A one-step strategy for ultra-fast and low-cost mass production of plastic membrane microfluidic chi
Chong Hu, Sheng Lin, Wanbo Li, Han Sun, Yangfan Chen, Chiu-Wing Chan, Chung-Hang Leung, Ma Dik-Lung*, Hongkai Wu* and Kangning Ren*, A One-Step Strategy for Ultra-Fast and Low Cost Mass Production of Plastic Membrane Microfluidic Chips, Lab Chip, 2016, 16, 3909-3918. (featured as journal front outside cover)
This paper was recently published on Lab Chip and selected as the cover page story.
While paper-based microfluidics has made nice progress in applications with open-channel designs, the cost of device production and supporting apparatuses has still been a major hurdle to the commercial implementation of sealed-channel microfluidic technologies.

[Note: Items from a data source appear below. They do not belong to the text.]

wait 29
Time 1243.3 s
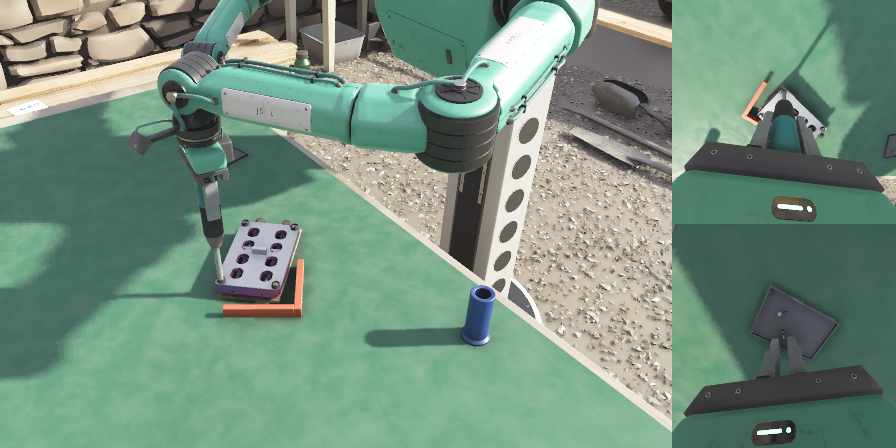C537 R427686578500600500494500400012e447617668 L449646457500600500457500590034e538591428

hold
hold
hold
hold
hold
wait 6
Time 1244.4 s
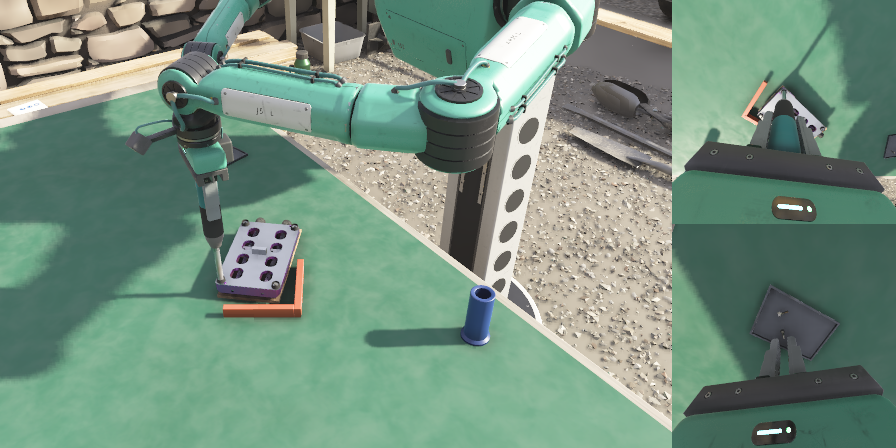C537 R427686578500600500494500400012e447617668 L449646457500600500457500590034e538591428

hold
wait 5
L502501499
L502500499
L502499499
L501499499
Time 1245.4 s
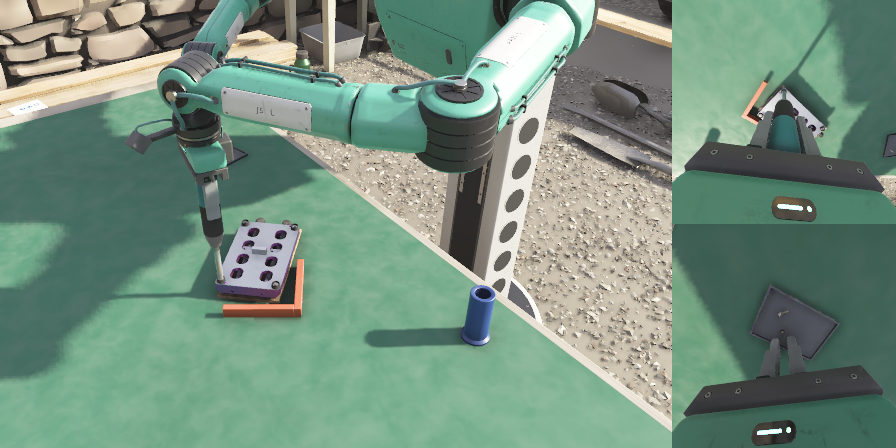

In this work, we developed an ultra-fast and cost-effective method for fabricating flexible microfluidic chips with plastic membranes. The mechanism of the method is different from previous methods for microfabricating plastics, e.g., hot embossing or thermal forming. With this method, we could fabricate plastic microfluidic chips very rapidly (within 12 sec/ piece) at an extremely low cost (less than 0.01$/ piece).
In this article, we explained why the method could achieve such performance and why our method is novel. In general, two key points made the method possible: (1) a unique strategy to create microchannels and bond the channel roofs in a single step; (2) a stamp made in Teflon, prepared using our published method. The production is a green process with neither chemical reaction nor solvent involved.
The produced chips could realize normal microfluidic functions such as valving, droplets generation, electrophoretic separation; they also offer additional functions such as on-chip peristaltic pumping and controlled delivery of desired volume of liquid, without the need of external pumps or compressed air. These plastic membrane chips are more resistant to the evaporation of solvents and fouling of small molecules as compared to PDMS chips. While the fabrication scheme would be inspiring for the fields of microfabrication and functional materials, this method holds great potential in promoting the commercial implementation of microfluidic systems.